The young Jansai boys, however, didn't seem to have realized that they were supposed to despise him, and they came tripping up to Obadiah all night. They bombarded him with questions—“How high can you fly?” “Do your fingers and toes ever freeze?” “Can you
fly at night?” “Have you ever gotten lost?”—and came so close it was clear they were dying to touch his interlaced feathers. But Obadiah was nimble enough to elude most of those cautiously extended fingers while smilingly answering even the silliest of questions.
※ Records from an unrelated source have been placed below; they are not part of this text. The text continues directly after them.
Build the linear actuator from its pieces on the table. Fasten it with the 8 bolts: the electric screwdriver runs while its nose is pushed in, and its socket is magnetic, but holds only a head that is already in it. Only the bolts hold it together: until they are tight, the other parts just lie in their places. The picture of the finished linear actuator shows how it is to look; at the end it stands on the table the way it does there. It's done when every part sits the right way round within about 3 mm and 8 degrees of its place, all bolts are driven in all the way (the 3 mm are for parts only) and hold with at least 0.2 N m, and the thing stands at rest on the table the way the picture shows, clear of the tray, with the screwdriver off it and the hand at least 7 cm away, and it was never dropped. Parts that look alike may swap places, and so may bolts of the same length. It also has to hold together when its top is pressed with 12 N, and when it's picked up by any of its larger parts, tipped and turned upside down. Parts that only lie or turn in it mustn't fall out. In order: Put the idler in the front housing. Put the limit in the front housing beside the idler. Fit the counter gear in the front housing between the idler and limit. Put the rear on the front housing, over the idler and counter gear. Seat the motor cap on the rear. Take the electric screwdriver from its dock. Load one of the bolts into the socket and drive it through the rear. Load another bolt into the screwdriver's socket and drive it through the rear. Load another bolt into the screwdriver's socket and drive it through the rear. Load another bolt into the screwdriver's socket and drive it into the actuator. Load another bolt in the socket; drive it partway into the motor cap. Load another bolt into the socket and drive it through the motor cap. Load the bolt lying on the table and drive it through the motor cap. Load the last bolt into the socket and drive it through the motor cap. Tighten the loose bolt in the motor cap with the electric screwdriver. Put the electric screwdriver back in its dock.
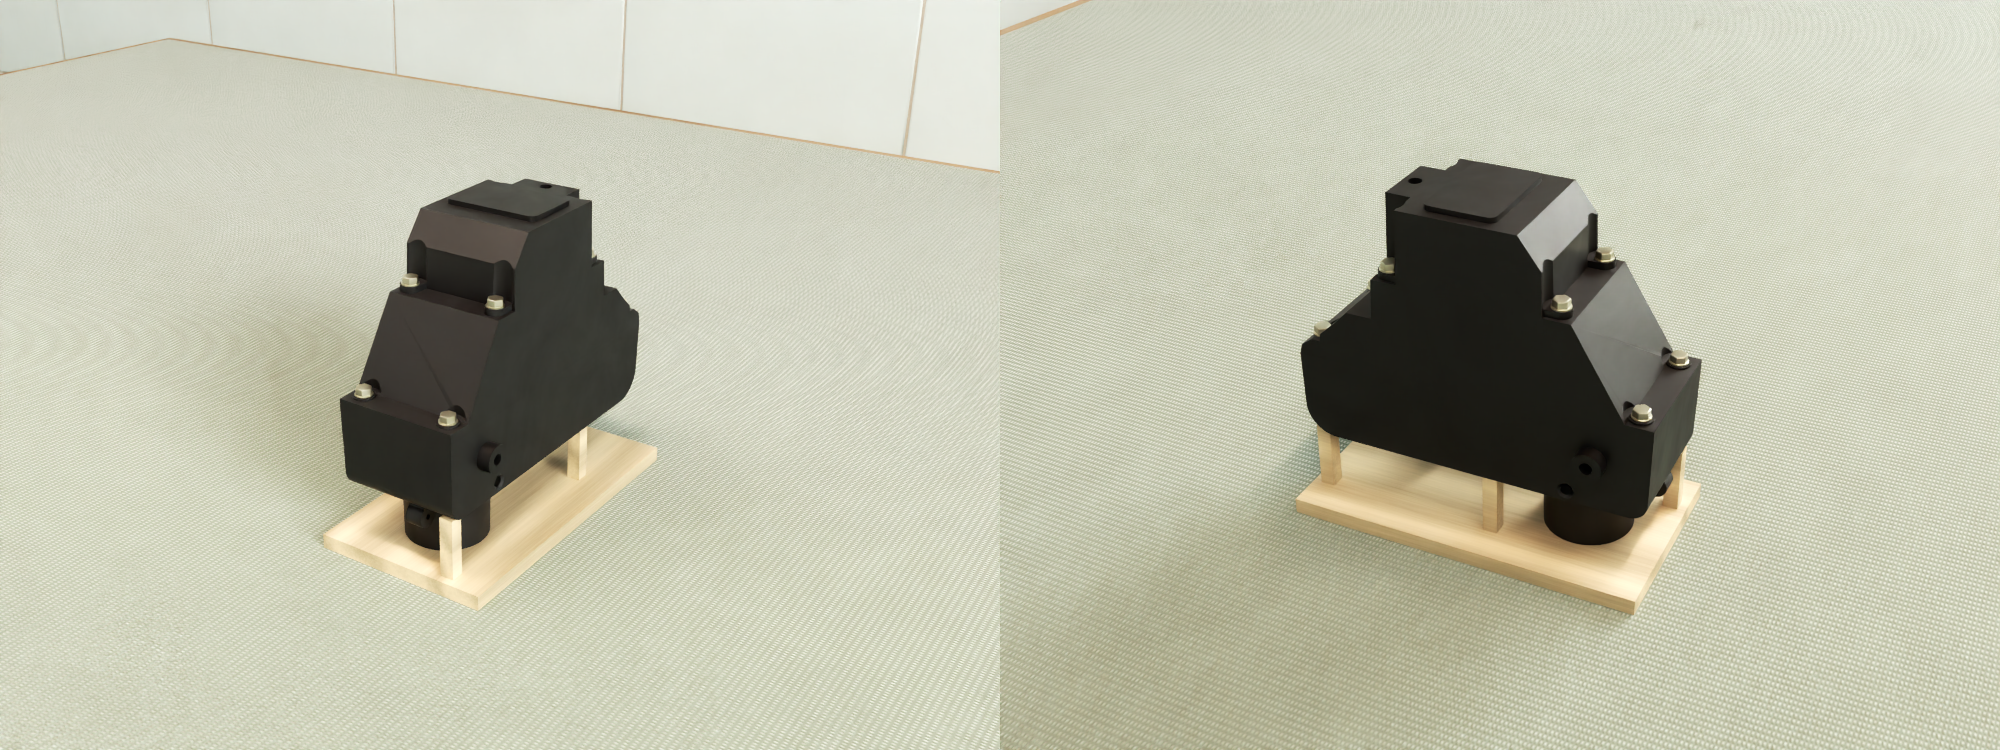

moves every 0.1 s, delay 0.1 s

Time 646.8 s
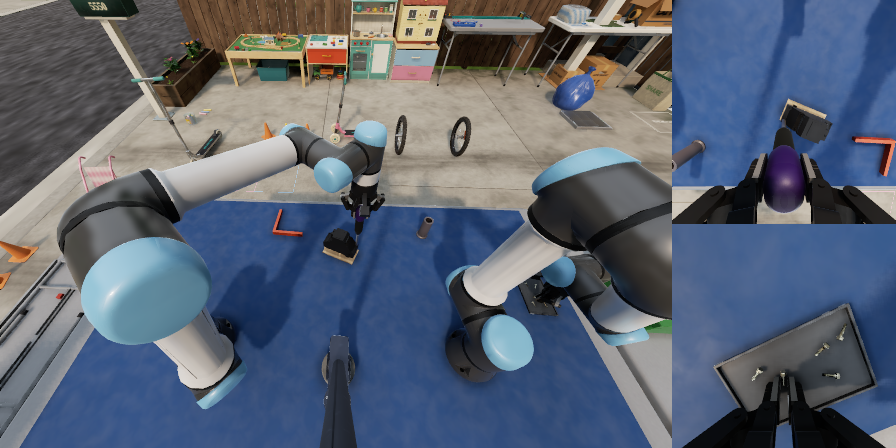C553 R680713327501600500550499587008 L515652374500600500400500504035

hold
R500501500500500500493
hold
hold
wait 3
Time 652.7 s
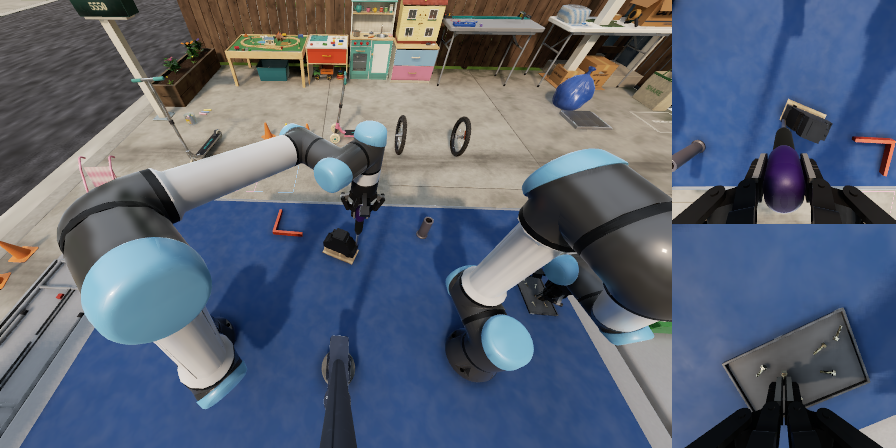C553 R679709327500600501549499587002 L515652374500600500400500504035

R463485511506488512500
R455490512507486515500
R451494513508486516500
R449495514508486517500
Uriah alternated between showing great irritation at the constant interruptions and a certain amount of pride in indomitable young Jansai manhood that had no fear of angelic messengers.

“They swarm around like rats in a sewage hole, but how can you tie them to their mothers' jeskas once they've reached such an age?” Uriah shrugged, minutes after chasing off two impudent boys who asked how much an angel's wing feathers might sell for in the open market.

“I don't mind them,” Obadiah said. “They're friendlier than their fathers, at any rate.”

Uriah laughed. “Give them time, angelo,” he joked.

The crowds and the ale and the merchandise and the gaming Obadiah had expected from the harvest fair. What he had not expected was the music stage set up on the far edge of the gathering, and it had not even occurred to him that Uriah would ask him to sing. Or rather, bully him into it, despite Obadiah's protests.

“I can't think your average Jansai merchant will be much impressed with my voice,” he said seriously. “They're more likely to stone me than applaud me.”